Na semana passada comemoramos três fatos incompletos. A queda do Muro de Berlim foi lembrada com a importância de um dos maiores feitos da história da humanidade. Pode-se dizer que foi um destes “cisnes negros” que não imaginamos viver para ver, até quando ocorrem, para nossa surpresa. Quantos imaginariam ver um papa argentino, ou a China como a primeira potência do mundo? Um presidente norte-americano negro ou um presidente brasileiro operário?

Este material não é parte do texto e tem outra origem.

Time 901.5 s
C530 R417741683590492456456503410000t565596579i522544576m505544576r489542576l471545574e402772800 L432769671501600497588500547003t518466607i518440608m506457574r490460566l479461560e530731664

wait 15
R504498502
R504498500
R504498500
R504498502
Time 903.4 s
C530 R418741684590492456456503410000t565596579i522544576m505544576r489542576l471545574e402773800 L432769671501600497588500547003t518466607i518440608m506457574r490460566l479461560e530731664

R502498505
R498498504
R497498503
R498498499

Quem observava a evolução na geopolítica mundial nos anos 1980 podia perceber as dificuldades que a União Soviética atravessava pela ineficiência da economia, rejeição ao autoritarismo e ânsia de liberdade das repúblicas nacionais. Mas era impossível esperar a derrubada do Muro para tão cedo, tanto quanto o fim da União Soviética, logo depois. Ainda menos que os países do Leste Europeu saltariam tão radicalmente para o capitalismo. A derrubada daquele muro de concreto significou o fim da separação entre pessoas conforme o regime político em que viviam.

Mas no lugar da Cortina de Ferro que ele representava, foram construídos muros separando nações, famílias e pessoas. Foram cavados milhões de fossos ou usaram o Mediterrâneo para dividir a humanidade. Trinta anos depois da queda do Muro de Berlim ,pode-se contar em dezenas de milhares as pessoas que morreram tentando atravessar os muros e mares que separam a pobreza da riqueza. Com outros nomes, outros lugares, uma Cortina de Ouro serpenteia o planeta dividindo, separando e apartando as pessoas dentro de seus próprios países.

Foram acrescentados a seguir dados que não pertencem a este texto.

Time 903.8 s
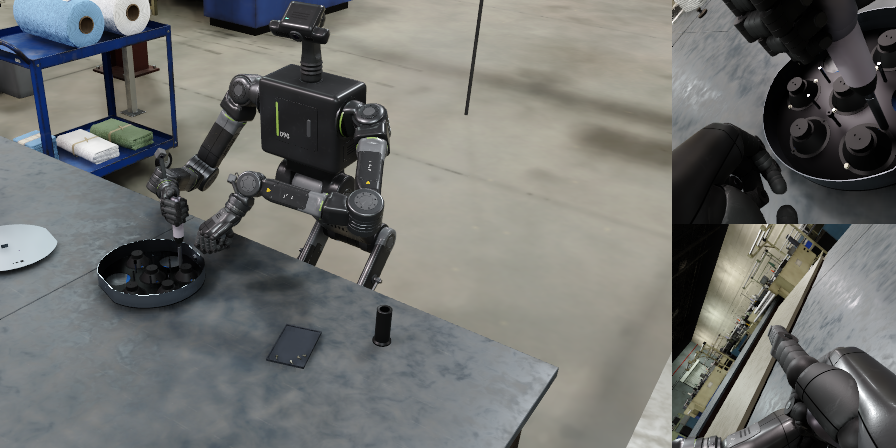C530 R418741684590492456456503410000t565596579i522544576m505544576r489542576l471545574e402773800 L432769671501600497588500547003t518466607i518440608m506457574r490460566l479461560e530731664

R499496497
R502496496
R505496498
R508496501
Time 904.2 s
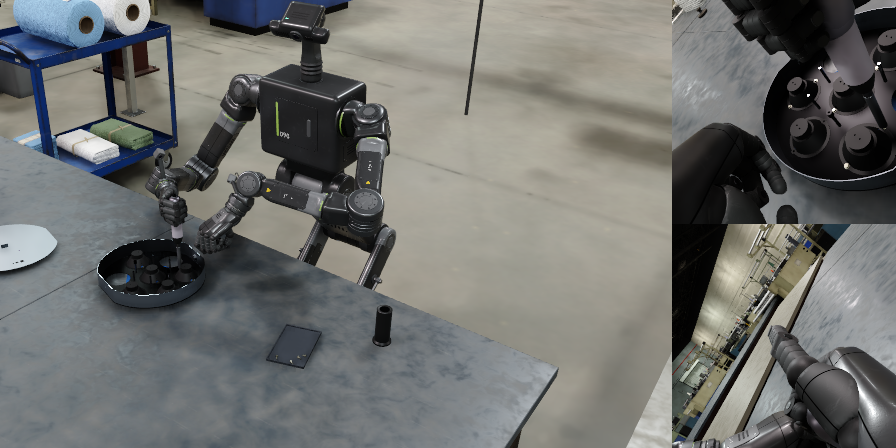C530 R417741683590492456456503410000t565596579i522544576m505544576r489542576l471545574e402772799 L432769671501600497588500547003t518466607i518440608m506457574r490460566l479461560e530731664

Comemoramos 30 anos de uma derrubada incompleta do Muro de Berlim. Impedir o pobre de sair da pobreza em que vive para uma região com abundância é tão indecente quanto impedir uma pessoa saltar um muro para sair da ditadura em direção à liberdade. Na mesma semana dos 30 anos da queda do Muro de Berlim, aqui no Brasil comemoramos o que muitos não acreditavam ver em vida: as estatísticas mostrarem que em nossas universidades estatais o número de afrodescendentes é maior do que o número de eurodescendentes, refletindo a realidade demográfica da sociedade. Mas essa comemoração fica incompleta quando olhamos o quadro geral da educação brasileira com 12 milhões de adultos analfabetos; quando observamos que nossa educação de base está entre as piores do mundo e quase, certamente, a mais desigual conforme a renda da família. Não ampliamos o número de pobres concluindo ensino médio com qualidade.

É possível dizer que a decência da proporção de afrodescendentes superar os eurodescendentes vem de décadas da adoção de cotas raciais para ingresso nas universidades, mas não de melhoria na qualidade da educação de base para todos os pobres, brancos ou negros. Parece que estarmos repetindo com as universidades estatais o que fizemos com a escola pública de base, federais ou estaduais. Enquanto eram para poucos, mantínhamos a qualidade, mas ao abrir suas portas para todos, abandonamos essas escolas entregando-as aos municípios sem recursos.

Devemos comemorar o esforço para mudar a cor da cara da elite universitária, mas é uma comemoração incompleta, como ao comemorar a queda do Muro. Porque ainda não temos o que comemorar na qualidade e na equidade da educação de base, nem na garantia dos recursos necessários à universidade estatal.

Em grande parte, por causa desse descuido com a educação de base, na semana passada, comemoramos os 130 anos de Proclamação da República sabendo que ela ainda está incompleta. Em 1889, fizemos uma nova bandeira que, 130 anos depois, tem duas vezes mais brasileiros que não a conhecem, por não saberem ler “Ordem e Progresso”. Nossa República mantém até hoje uma sociedade tão ou mais dividida quanto em muitas monarquias.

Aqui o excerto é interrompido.